OF A MARRIAGE BY SPECIAL LICENCE. ROSALIND'S COMPARISONS. OF THE THREE BRIDESMAIDS, AND HOW THE BRIDE WAS A GOOD SAILOR

But it never occurred to Dr. Vereker that the voice of the smoking gentleman, whose "she" knew a couple that had been cooked at a registry office, was a voice quite familiar to him. The only effect it had on his Sally-dazed mind was to make him wonder four hours after what it was that kept putting Julius Bradshaw into his head. If a brain-molecule could have been found not preoccupied with Sally he might have been able to give her next day a suggestive hint about a possibility ahead. But never a word said he to Sally; and when, on her return from bathing the following morning, Mrs. Lobjoit, the fisherman's wife, surprised her with the news that "the young lady" had come and had left her luggage, but would be back in half-an-hour, she was first taken aback, and thought it was a mistake next. But no—no chance of that! The young lady had asked for Mrs. Algernon Fenwick, or, in default, for Miss Sally, quite distinctly. She hadn't said any name, but there was a gentleman with her. Mrs. Lobjoit seemed to imply that had there been no gentleman she might have been nameless. Padlock's omnibus they came in.

So Sally went on being taken aback where she had left off, and was still pondering over the phenomenon when her mother followed her through the little yard paved with round flints bedded in mortar—all except the flower-beds, which were in this case marigold-beds and fuschia-beds and tamarisk-shakedowns—and the street door which always stood open, and it was very little use ringing, the bell being broken. But you could pass through, and there would always be old Mr. Lobjoit in the kitchen, even if Mrs. Lobjoit was not there herself.

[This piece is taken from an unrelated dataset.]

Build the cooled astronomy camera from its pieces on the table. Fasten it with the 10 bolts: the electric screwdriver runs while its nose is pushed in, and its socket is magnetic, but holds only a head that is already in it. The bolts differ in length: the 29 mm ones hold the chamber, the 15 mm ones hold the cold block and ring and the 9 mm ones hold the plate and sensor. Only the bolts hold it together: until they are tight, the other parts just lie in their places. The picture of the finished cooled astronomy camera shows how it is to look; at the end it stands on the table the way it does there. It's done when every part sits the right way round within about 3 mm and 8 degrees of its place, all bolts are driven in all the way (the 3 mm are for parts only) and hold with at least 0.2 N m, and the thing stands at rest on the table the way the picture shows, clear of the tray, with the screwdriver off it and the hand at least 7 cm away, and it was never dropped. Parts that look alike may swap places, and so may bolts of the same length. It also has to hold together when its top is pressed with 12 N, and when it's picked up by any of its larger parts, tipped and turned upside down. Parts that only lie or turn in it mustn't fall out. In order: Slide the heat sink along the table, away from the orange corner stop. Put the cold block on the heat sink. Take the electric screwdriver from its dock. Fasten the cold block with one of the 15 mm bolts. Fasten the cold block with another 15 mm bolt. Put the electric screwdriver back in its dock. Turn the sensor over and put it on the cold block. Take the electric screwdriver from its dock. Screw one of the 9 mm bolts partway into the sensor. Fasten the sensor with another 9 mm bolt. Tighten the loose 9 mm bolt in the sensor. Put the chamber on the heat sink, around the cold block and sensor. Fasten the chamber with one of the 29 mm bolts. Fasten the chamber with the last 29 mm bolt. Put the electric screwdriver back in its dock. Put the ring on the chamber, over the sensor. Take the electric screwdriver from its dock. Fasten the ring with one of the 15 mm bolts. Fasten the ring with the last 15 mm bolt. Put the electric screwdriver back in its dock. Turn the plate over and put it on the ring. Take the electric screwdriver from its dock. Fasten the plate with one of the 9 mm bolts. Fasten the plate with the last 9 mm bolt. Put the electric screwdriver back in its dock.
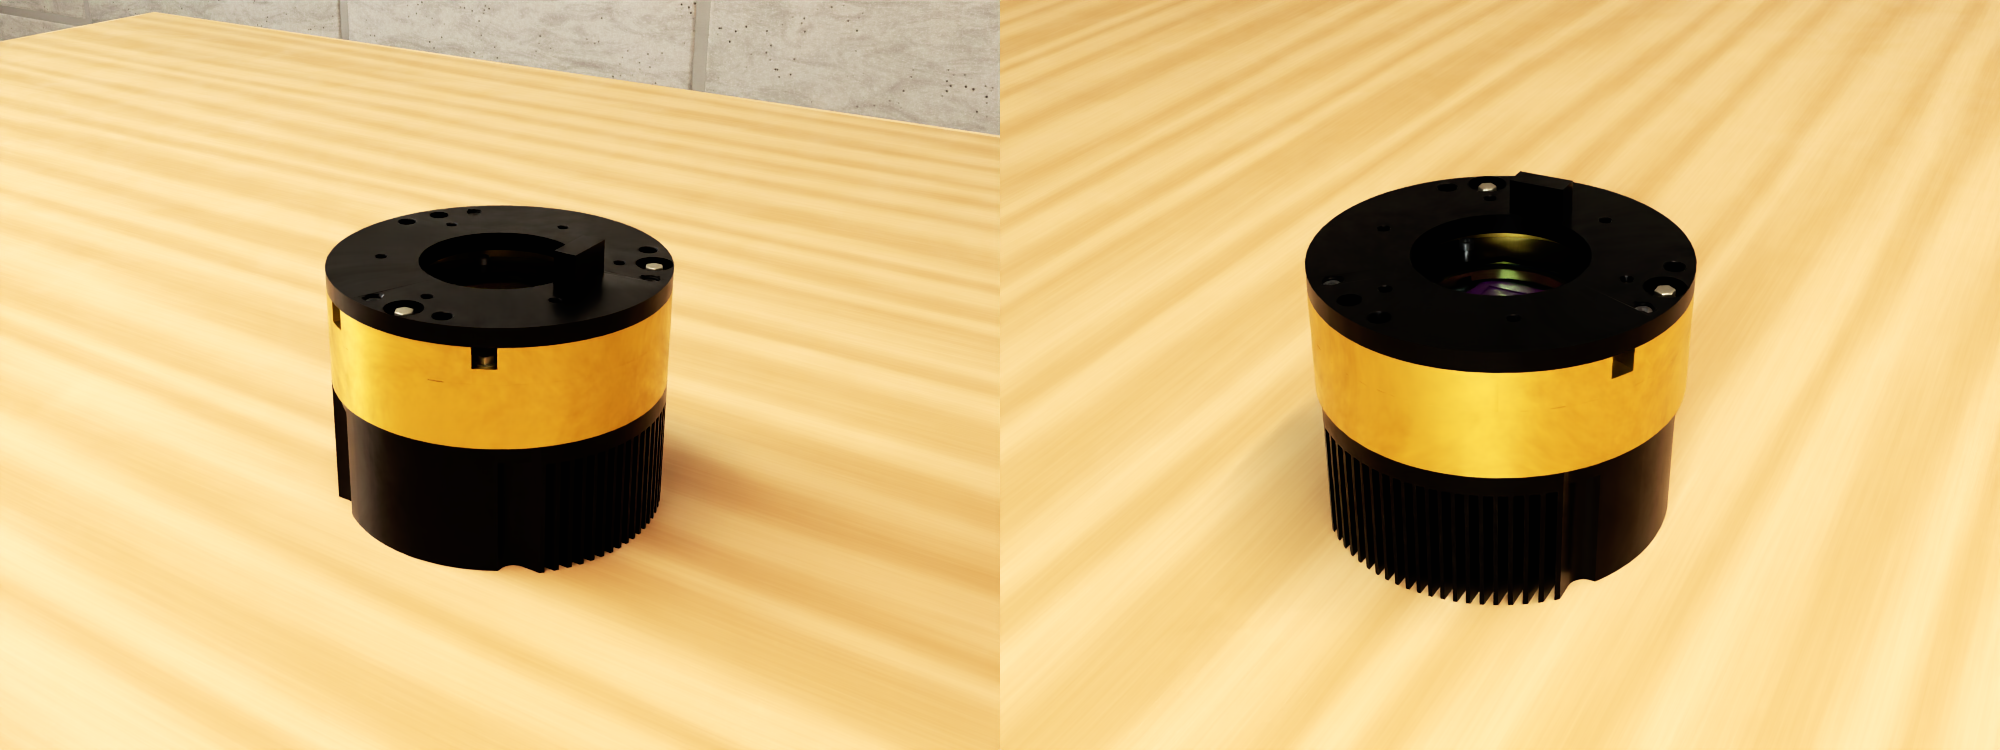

"Why not look on the boxes, you stupid kitten? There's a name on them, or ought to be." Thus Rosalind, after facts told.

"What a thing it is to have a practical maternal parent!" Thus Sally. And Mrs. Lobjoit put on record with an amiable smile that that is what she kept saying to Miss Nightingale, "Why not look?" Whereas the fact is Mrs. Lobjoit never said anything of the sort.

"Here's a go!" says Sally, who gets at the label-side of the trunk first. "If it isn't Tishy!" And the mother and daughter look at each other's faces, each watching the other's theory forming of what this sudden apparition means.

"What do you think, mother?"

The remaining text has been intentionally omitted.